Development program was an important part of the Thai military’s civil affairs projects with an aim to win the people war during the counter-insurgency period. The Thai military has often proudly presented itself as the trusted and active assistant to the royal development projects. It adopted the term “thahan nakphatthana” (development military) to describe its non-combatant but constructive activities to the society. However, its development program has continued to expand into the new areas, particularly since the 2006 coup, which toppled the elected government of Thaksin Shinawatra. Puangthong argues that the military’s development program in the time of polarized politics disguises the military’s attempt to entrench its control over majoritarian politics.

Changing Role of Pro-Government Militias in Myanmar: From Ka Kwe Ye to Border Guard Force
Adhi Priamarizki (Ritsumeikan University)
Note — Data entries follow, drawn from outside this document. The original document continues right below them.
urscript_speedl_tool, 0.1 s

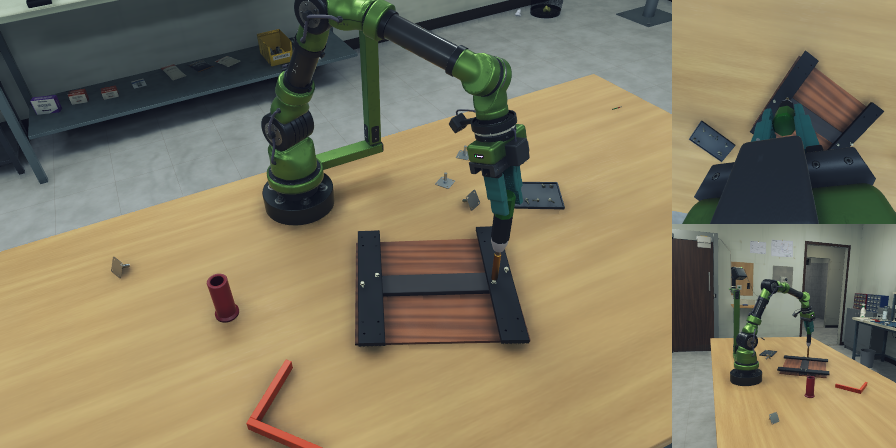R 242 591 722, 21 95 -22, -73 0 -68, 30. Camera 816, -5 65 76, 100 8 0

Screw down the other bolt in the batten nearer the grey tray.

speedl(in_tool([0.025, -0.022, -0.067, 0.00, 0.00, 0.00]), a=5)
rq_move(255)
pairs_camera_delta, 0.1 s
Militia has been playing a crucial role in supporting the Tatmadaw in doing its duty, particularly domestic security role. Burmese authority formed the Ka Kwe Ye (KKY) in the 1960s to combat the ethnic insurgents and later the communist rebels in the country. In 2009, the State Peace and Development Council (SPDC) of Myanmar formulated the Border Guard Force (BGF) programme to include formally former ethnic insurgents into Tatmadaw‘s structure. Study on militia in Myanmar is mainly still underdeveloped, though previous discussion on the internal armed conflicts in the country occasionally included a brief discussion on the role of the militia in the brawls. The use of militia in Myanmar is not only monopolized by the authority, as it is also done by the ethnic rebels. This study analyses the pro-government militias (PGMs) of Myanmar by looking at the period after the demise of SPDC to provide a more focused discussion on the subject. I elaborate the changing role of PGMs in Myanmar, particularly its contribution in sustaining the Tatmadaw‘s domination in the country. I also discuss the relationship between the existence of pro-Tatmadaw militia with persistence implementation of military domestic security role. Understanding this would be crucial to identify possible sources of the Tatmadaw‘s political power in the country.